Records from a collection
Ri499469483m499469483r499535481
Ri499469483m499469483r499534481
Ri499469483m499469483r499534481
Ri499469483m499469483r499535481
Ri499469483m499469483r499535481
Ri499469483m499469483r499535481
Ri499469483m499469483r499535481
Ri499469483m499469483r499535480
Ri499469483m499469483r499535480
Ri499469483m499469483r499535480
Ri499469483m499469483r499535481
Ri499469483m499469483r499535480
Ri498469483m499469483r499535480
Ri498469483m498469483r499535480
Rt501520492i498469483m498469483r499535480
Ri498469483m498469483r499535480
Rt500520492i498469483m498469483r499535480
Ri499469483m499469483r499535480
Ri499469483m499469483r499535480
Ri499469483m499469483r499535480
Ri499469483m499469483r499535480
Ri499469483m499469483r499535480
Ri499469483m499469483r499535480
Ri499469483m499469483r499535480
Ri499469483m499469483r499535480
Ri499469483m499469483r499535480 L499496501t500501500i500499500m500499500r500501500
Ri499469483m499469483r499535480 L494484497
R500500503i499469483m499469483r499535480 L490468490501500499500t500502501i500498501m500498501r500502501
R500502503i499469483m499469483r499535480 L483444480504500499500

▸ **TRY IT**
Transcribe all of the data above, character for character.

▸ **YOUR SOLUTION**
Ri499469483m499469483r499535481
Ri499469483m499469483r499534481
Ri499469483m499469483r499534481
Ri499469483m499469483r499535481
Ri499469483m499469483r499535481
Ri499469483m499469483r499535481
Ri499469483m499469483r499535481
Ri499469483m499469483r499535480
Ri499469483m499469483r499535480
Ri499469483m499469483r499535480
Ri499469483m499469483r499535481
Ri499469483m499469483r499535480
Ri498469483m499469483r499535480
Ri498469483m498469483r499535480
Rt501520492i498469483m498469483r499535480
Ri498469483m498469483r499535480
Rt500520492i498469483m498469483r499535480
Ri499469483m499469483r499535480
Ri499469483m499469483r499535480
Ri499469483m499469483r499535480
Ri499469483m499469483r499535480
Ri499469483m499469483r499535480
Ri499469483m499469483r499535480
Ri499469483m499469483r499535480
Ri499469483m499469483r499535480
Ri499469483m499469483r499535480 L499496501t500501500i500499500m500499500r500501500
Ri499469483m499469483r499535480 L494484497
R500500503i499469483m499469483r499535480 L490468490501500499500t500502501i500498501m500498501r500502501
R500502503i499469483m499469483r499535480 L483444480504500499500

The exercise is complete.